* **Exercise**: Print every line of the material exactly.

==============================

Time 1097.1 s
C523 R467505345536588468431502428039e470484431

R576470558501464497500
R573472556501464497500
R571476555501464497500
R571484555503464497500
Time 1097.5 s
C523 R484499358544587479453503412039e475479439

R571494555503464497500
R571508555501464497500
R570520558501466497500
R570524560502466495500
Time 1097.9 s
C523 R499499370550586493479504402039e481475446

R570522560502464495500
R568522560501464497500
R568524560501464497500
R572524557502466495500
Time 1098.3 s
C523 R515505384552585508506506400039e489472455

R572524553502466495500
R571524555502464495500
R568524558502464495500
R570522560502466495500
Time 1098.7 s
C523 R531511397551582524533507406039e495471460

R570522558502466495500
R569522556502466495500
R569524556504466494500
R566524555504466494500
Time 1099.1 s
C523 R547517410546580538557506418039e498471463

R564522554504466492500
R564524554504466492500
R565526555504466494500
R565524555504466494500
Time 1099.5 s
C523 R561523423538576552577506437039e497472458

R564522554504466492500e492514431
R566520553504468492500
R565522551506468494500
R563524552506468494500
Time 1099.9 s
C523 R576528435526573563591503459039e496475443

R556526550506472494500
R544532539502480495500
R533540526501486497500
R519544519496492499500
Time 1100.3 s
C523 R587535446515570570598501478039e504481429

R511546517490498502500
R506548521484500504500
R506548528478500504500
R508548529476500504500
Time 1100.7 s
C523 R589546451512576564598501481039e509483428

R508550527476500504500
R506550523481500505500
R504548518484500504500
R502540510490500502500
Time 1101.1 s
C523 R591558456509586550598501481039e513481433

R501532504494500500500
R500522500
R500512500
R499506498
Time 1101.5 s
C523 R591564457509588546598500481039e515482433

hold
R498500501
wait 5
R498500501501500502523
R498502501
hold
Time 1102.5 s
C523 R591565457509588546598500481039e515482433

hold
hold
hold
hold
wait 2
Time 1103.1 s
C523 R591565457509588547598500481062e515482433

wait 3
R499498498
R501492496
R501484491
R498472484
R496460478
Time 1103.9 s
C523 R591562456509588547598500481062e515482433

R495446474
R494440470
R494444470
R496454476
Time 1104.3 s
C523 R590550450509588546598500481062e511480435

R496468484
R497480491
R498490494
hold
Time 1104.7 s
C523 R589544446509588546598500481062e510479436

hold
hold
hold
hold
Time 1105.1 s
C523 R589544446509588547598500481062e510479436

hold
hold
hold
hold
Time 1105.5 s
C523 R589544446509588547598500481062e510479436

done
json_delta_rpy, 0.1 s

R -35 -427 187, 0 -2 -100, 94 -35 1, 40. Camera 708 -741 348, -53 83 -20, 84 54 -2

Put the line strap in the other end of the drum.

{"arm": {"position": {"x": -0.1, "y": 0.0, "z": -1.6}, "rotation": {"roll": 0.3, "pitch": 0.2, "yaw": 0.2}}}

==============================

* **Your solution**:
Time 1097.1 s
C523 R467505345536588468431502428039e470484431

R576470558501464497500
R573472556501464497500
R571476555501464497500
R571484555503464497500
Time 1097.5 s
C523 R484499358544587479453503412039e475479439

R571494555503464497500
R571508555501464497500
R570520558501466497500
R570524560502466495500
Time 1097.9 s
C523 R499499370550586493479504402039e481475446

R570522560502464495500
R568522560501464497500
R568524560501464497500
R572524557502466495500
Time 1098.3 s
C523 R515505384552585508506506400039e489472455

R572524553502466495500
R571524555502464495500
R568524558502464495500
R570522560502466495500
Time 1098.7 s
C523 R531511397551582524533507406039e495471460

R570522558502466495500
R569522556502466495500
R569524556504466494500
R566524555504466494500
Time 1099.1 s
C523 R547517410546580538557506418039e498471463

R564522554504466492500
R564524554504466492500
R565526555504466494500
R565524555504466494500
Time 1099.5 s
C523 R561523423538576552577506437039e497472458

R564522554504466492500e492514431
R566520553504468492500
R565522551506468494500
R563524552506468494500
Time 1099.9 s
C523 R576528435526573563591503459039e496475443

R556526550506472494500
R544532539502480495500
R533540526501486497500
R519544519496492499500
Time 1100.3 s
C523 R587535446515570570598501478039e504481429

R511546517490498502500
R506548521484500504500
R506548528478500504500
R508548529476500504500
Time 1100.7 s
C523 R589546451512576564598501481039e509483428

R508550527476500504500
R506550523481500505500
R504548518484500504500
R502540510490500502500
Time 1101.1 s
C523 R591558456509586550598501481039e513481433

R501532504494500500500
R500522500
R500512500
R499506498
Time 1101.5 s
C523 R591564457509588546598500481039e515482433

hold
R498500501
wait 5
R498500501501500502523
R498502501
hold
Time 1102.5 s
C523 R591565457509588546598500481039e515482433

hold
hold
hold
hold
wait 2
Time 1103.1 s
C523 R591565457509588547598500481062e515482433

wait 3
R499498498
R501492496
R501484491
R498472484
R496460478
Time 1103.9 s
C523 R591562456509588547598500481062e515482433

R495446474
R494440470
R494444470
R496454476
Time 1104.3 s
C523 R590550450509588546598500481062e511480435

R496468484
R497480491
R498490494
hold
Time 1104.7 s
C523 R589544446509588546598500481062e510479436

hold
hold
hold
hold
Time 1105.1 s
C523 R589544446509588547598500481062e510479436

hold
hold
hold
hold
Time 1105.5 s
C523 R589544446509588547598500481062e510479436

done
json_delta_rpy, 0.1 s

R -35 -427 187, 0 -2 -100, 94 -35 1, 40. Camera 708 -741 348, -53 83 -20, 84 54 -2

Put the line strap in the other end of the drum.

{"arm": {"position": {"x": -0.1, "y": 0.0, "z": -1.6}, "rotation": {"roll": 0.3, "pitch": 0.2, "yaw": 0.2}}}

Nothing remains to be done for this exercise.